Why getting treatment at Zimbabwe Hospitals is a Death Sentence

The Zimbabwe government’s investment in the health sector has been inadequate and the country has generally depended on donor support and direct budget support to run the public health institutions.

The health sector has as a result failed to provide adequate services to the people especially those do not have medical insurance. The crisis in the health sector is dramatised by these six horror facts about the state of the health sector.

1. No medical aid

medical iad zimbabwe

MORE than 11 million Zimbabweans, representing 90% of the population have no access to medical aid. The country has no national health insurance system despite promises by the government to, come up with Health Insurance Scheme.

2. $20/person annually

twenty dollars

This year, the government has allocated $301 million to the health sector for a country of 13,5 million. This is to say that the government intends to spend on average just over $22 on an individual this year.

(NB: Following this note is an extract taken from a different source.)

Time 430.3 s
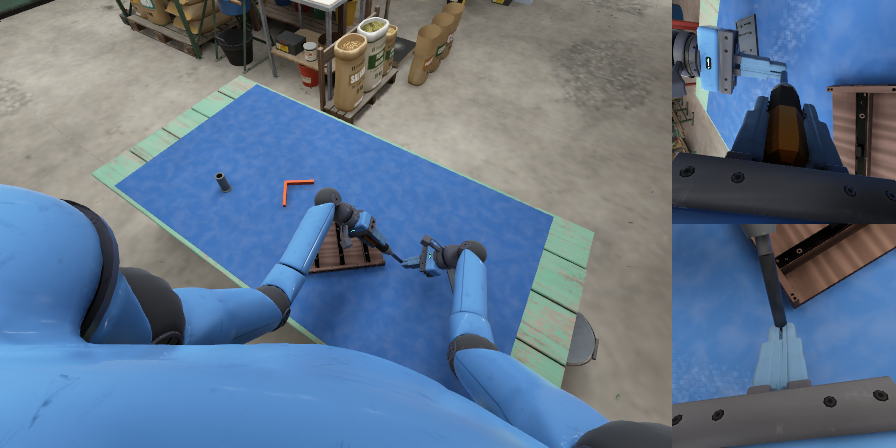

Compare this with $650 for South Africa, $90 Botswana, $390 Botswana and $200 Angola.

3. Crib deaths


The country’s infant mortality rate: at 57/1,000 live births is one of the highest in the world. Infant mortality rate is the number of infants dying before reaching one year of age. The Zimbabwe Demographic Survey results released last year shows that 84 children out of a 1000 under are likely to die before they reach the age of five.

4 .Maternal mortality rate: 960/100,000 live birth

About 1000 women out of 100 000 die during giving birth. The major causes of maternal mortality are bacterial infection, uterine rupture (scar from a previous caesarean section tearing during an attempt at birth), renal and cardiac failure as well as hyperemesis gravidarum (condition characterised by severe nausea, vomiting and weight loss during pregnancy).

At Independence in 1980, the country had a low maternal mortality rate of just 90 per 100 000 live births. However, in 1994 the gains in the health sector plummeted to 253 per 100 000 live births. As if this was not enough, a more frightening situation was still to come.

5 . Just.1.6 Doctors per 10,000 people

Zimbabwe has suffered immensely from a brain drain of doctors. There are now 1,6 doctors for every 10 000 people. Most government rural health centres are manned by two doctors who have to perform multiple tasks. Linked to this, there are just seven nurses and trained midwives for every 10 000 people in the country.

The paucity of medical staff is also reflected in the number of specialist doctors. The country has four neurosugeons, two heart surgeons, three dermatologists and one venereologist according to data is Zanu PF’s 2013 election manifesto..

6 Donor-funded medicines


Due to poor funding of the health sector, 98% of drugs used in public health centres are funded by donors. The donor community has also equipped a number of rural health centres such that Zimbabwe now has the uncanny distinction of patients shunning main referral hospitals to be treated in rural hospitals.